Joseph Altuzarra


Another major American designer is defecting for Paris. Joseph Altuzarra revealed plans to take his spring 2018 show to the City of Light as is Thom Browne. Proenza Schouler and Rodarte also moved their shows to Paris to align with the couture schedule.

“I was born and raised in Paris and the city holds a very deep personal significance for me,” Altuzarra said in a statement noting that showing in Paris is in the interest of boosting international growth. “This has been a dream of mine since the very beginning and now the time feels right. I am honored to be invited by La Fédération de la Haute Couture et de la Mode to show in my hometown of Paris.”

Steven Kolb, president and chief executive officer of the CFDA said Altuzarra and his ceo Karis Durmer had discussed their plans with the CFDA prior to the announcement. “It’s really a business decision on Joseph’s part and personal decision with Paris being his hometown. I believe I can say that with great confidence.”

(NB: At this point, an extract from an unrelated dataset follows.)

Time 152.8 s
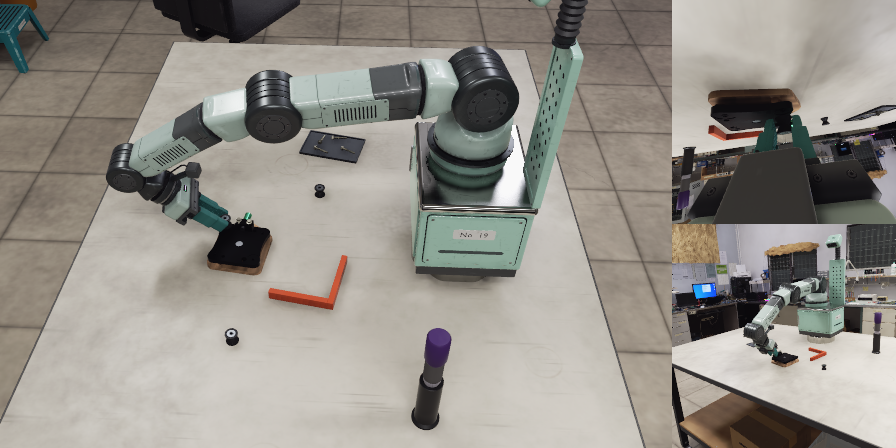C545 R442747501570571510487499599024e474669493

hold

It’s Kolb’s professional duty to be an advocate for American fashion and New York Fashion Week. He noted that Altuzarra was a brand incubated in New York by the CFDA and the CFDA/Vogue Fashion Fund, as were Rodarte, Thom Browne and Proenza Schouler. “When a designer who started a business in New York and grew it to the level of success that they can take their show to Paris, there’s a real pride in that,” he said. “New York is still a very viable city and strong fashion week. We’re opening with Tom Ford and closing with Marc Jacobs with Calvin Klein among others in between.”

But there’s no denying that four of New York’s top acts moving their show to Paris within two seasons is more than coincidence. Asked what was driving it, besides increasing international presence, Kolb said, “The CFDA will take some credit for that. We did the Boston Consulting Group study and it said, we’re in a time of change and people should try different things, and people are doing that.”

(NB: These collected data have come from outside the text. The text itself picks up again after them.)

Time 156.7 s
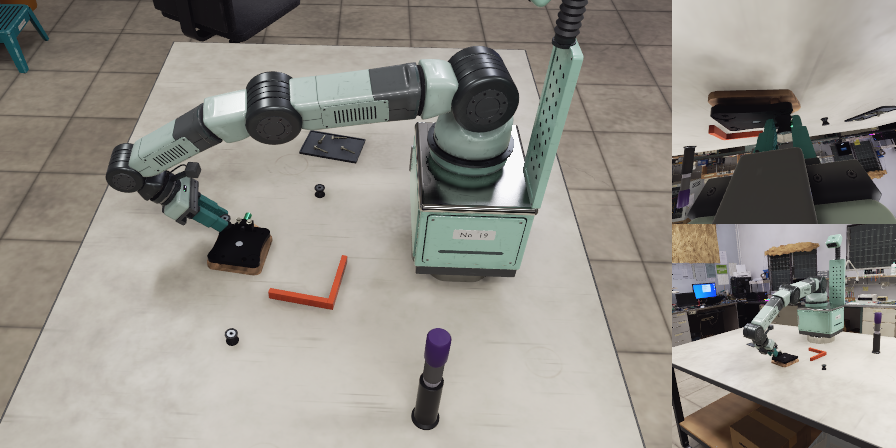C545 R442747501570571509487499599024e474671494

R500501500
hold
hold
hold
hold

The reality is New York is open for business,” said Kolb. “If you take the continent of Europe and plop it onto the map of the United Sates and look at the retail and consumer base, it’s quintessentially American in terms of volume. The opportunity exists on the flip side for European brands that want to grow internationally to do so in New York.”

Altuzarra launched his line for spring 2008. With the support of influential fashion figures such as Carine Roitfeld, he quickly gained notice for his sleek tailoring and sultry, French-influenced sophistication, winning the CFDA Womenswear Designer of the Year Award in 2014.

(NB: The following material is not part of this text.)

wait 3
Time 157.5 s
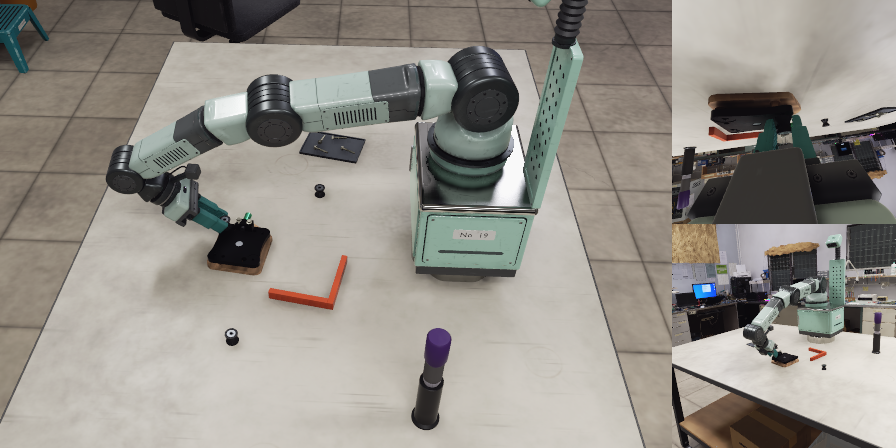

In 2013 Kering took a minority stake in the company said to be 40 percent. “There was this need for financial support, but there was also a need for infrastructure and expertise and experience, especially in the market sector that we’re in, which is luxury,” Altuzarra told WWD in an interview at the time. “I really felt that I couldn’t just do financial support. I really needed a partner who would be able to provide expertise of the business that we’re in and also be able to find the synergies that would help us.”

Accessories were a priority — shoes launched for resort 2015, with a successful handbag collection following for fall 2015. The brand is sold at 100 retailers globally.

Altuzarra grew up in Paris. His father is French and his mother is Chinese-American. He attended a traditional French lycée before moving to Pennsylvania to attend Swarthmore College, a small liberal arts school, where he graduated in 2004 with a degree in art history. At that point, his fashion experience was limited to working in a costume shop during college. He had no formal design training, and fashion didn’t become a serious career prospect until Altuzarra moved to New York. An internship at Marc Jacobs led to a freelance design position at Proenza Schouler, where Altuzarra crossed paths with patternmaker Nicolas Caito, for whom he apprenticed back in Paris. An assistant’s job with Riccardo Tisci at Givenchy followed.